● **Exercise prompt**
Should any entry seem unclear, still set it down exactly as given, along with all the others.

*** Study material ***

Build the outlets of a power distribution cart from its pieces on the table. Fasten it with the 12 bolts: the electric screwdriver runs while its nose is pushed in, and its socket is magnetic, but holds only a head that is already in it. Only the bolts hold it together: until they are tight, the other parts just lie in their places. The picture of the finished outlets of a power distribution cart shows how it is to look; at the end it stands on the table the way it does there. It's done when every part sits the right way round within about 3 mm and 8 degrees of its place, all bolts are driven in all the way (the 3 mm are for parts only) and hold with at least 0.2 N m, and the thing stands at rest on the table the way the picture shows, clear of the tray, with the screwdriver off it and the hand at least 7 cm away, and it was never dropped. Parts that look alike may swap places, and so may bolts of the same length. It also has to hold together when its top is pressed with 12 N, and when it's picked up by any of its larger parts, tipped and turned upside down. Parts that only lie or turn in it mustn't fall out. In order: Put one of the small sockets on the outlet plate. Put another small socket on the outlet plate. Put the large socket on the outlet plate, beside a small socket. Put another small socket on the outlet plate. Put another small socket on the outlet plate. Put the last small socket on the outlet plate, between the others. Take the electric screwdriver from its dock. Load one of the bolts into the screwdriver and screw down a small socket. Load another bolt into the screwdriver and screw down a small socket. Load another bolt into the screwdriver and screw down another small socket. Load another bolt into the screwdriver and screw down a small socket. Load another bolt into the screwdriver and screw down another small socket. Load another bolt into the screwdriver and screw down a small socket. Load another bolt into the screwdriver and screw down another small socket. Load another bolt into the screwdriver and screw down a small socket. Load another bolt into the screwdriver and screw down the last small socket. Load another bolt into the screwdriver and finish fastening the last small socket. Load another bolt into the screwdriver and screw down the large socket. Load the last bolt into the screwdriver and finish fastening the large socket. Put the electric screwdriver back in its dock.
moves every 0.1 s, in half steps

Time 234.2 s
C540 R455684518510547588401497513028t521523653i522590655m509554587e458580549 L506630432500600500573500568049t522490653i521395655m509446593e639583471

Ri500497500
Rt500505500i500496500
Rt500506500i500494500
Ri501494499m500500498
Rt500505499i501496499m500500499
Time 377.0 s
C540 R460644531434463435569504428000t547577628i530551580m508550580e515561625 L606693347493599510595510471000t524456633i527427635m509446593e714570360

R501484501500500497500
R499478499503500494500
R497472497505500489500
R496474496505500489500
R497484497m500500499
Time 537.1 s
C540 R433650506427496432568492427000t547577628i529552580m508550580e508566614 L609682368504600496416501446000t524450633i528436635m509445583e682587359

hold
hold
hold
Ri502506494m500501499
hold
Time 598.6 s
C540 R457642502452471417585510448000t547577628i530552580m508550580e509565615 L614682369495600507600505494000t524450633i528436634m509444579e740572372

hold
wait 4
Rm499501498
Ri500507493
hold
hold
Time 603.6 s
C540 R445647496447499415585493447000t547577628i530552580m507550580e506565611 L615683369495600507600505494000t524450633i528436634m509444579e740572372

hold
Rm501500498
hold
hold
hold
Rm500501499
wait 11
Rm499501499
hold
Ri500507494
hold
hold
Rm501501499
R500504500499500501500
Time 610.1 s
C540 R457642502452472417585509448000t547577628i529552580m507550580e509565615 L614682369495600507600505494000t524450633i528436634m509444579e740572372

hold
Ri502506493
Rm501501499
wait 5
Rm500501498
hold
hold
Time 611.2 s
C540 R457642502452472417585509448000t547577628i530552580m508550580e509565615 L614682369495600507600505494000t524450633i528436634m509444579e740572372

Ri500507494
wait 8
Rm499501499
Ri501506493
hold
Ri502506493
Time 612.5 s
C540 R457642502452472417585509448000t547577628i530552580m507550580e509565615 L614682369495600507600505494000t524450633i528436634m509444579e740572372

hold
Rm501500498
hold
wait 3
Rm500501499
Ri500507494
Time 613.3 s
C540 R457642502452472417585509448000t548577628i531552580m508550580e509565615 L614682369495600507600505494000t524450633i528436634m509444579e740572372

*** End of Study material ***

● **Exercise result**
Build the outlets of a power distribution cart from its pieces on the table. Fasten it with the 12 bolts: the electric screwdriver runs while its nose is pushed in, and its socket is magnetic, but holds only a head that is already in it. Only the bolts hold it together: until they are tight, the other parts just lie in their places. The picture of the finished outlets of a power distribution cart shows how it is to look; at the end it stands on the table the way it does there. It's done when every part sits the right way round within about 3 mm and 8 degrees of its place, all bolts are driven in all the way (the 3 mm are for parts only) and hold with at least 0.2 N m, and the thing stands at rest on the table the way the picture shows, clear of the tray, with the screwdriver off it and the hand at least 7 cm away, and it was never dropped. Parts that look alike may swap places, and so may bolts of the same length. It also has to hold together when its top is pressed with 12 N, and when it's picked up by any of its larger parts, tipped and turned upside down. Parts that only lie or turn in it mustn't fall out. In order: Put one of the small sockets on the outlet plate. Put another small socket on the outlet plate. Put the large socket on the outlet plate, beside a small socket. Put another small socket on the outlet plate. Put another small socket on the outlet plate. Put the last small socket on the outlet plate, between the others. Take the electric screwdriver from its dock. Load one of the bolts into the screwdriver and screw down a small socket. Load another bolt into the screwdriver and screw down a small socket. Load another bolt into the screwdriver and screw down another small socket. Load another bolt into the screwdriver and screw down a small socket. Load another bolt into the screwdriver and screw down another small socket. Load another bolt into the screwdriver and screw down a small socket. Load another bolt into the screwdriver and screw down another small socket. Load another bolt into the screwdriver and screw down a small socket. Load another bolt into the screwdriver and screw down the last small socket. Load another bolt into the screwdriver and finish fastening the last small socket. Load another bolt into the screwdriver and screw down the large socket. Load the last bolt into the screwdriver and finish fastening the large socket. Put the electric screwdriver back in its dock.
moves every 0.1 s, in half steps

Time 234.2 s
C540 R455684518510547588401497513028t521523653i522590655m509554587e458580549 L506630432500600500573500568049t522490653i521395655m509446593e639583471

Ri500497500
Rt500505500i500496500
Rt500506500i500494500
Ri501494499m500500498
Rt500505499i501496499m500500499
Time 377.0 s
C540 R460644531434463435569504428000t547577628i530551580m508550580e515561625 L606693347493599510595510471000t524456633i527427635m509446593e714570360

R501484501500500497500
R499478499503500494500
R497472497505500489500
R496474496505500489500
R497484497m500500499
Time 537.1 s
C540 R433650506427496432568492427000t547577628i529552580m508550580e508566614 L609682368504600496416501446000t524450633i528436635m509445583e682587359

hold
hold
hold
Ri502506494m500501499
hold
Time 598.6 s
C540 R457642502452471417585510448000t547577628i530552580m508550580e509565615 L614682369495600507600505494000t524450633i528436634m509444579e740572372

hold
wait 4
Rm499501498
Ri500507493
hold
hold
Time 603.6 s
C540 R445647496447499415585493447000t547577628i530552580m507550580e506565611 L615683369495600507600505494000t524450633i528436634m509444579e740572372

hold
Rm501500498
hold
hold
hold
Rm500501499
wait 11
Rm499501499
hold
Ri500507494
hold
hold
Rm501501499
R500504500499500501500
Time 610.1 s
C540 R457642502452472417585509448000t547577628i529552580m507550580e509565615 L614682369495600507600505494000t524450633i528436634m509444579e740572372

hold
Ri502506493
Rm501501499
wait 5
Rm500501498
hold
hold
Time 611.2 s
C540 R457642502452472417585509448000t547577628i530552580m508550580e509565615 L614682369495600507600505494000t524450633i528436634m509444579e740572372

Ri500507494
wait 8
Rm499501499
Ri501506493
hold
Ri502506493
Time 612.5 s
C540 R457642502452472417585509448000t547577628i530552580m507550580e509565615 L614682369495600507600505494000t524450633i528436634m509444579e740572372

hold
Rm501500498
hold
wait 3
Rm500501499
Ri500507494
Time 613.3 s
C540 R457642502452472417585509448000t548577628i531552580m508550580e509565615 L614682369495600507600505494000t524450633i528436634m509444579e740572372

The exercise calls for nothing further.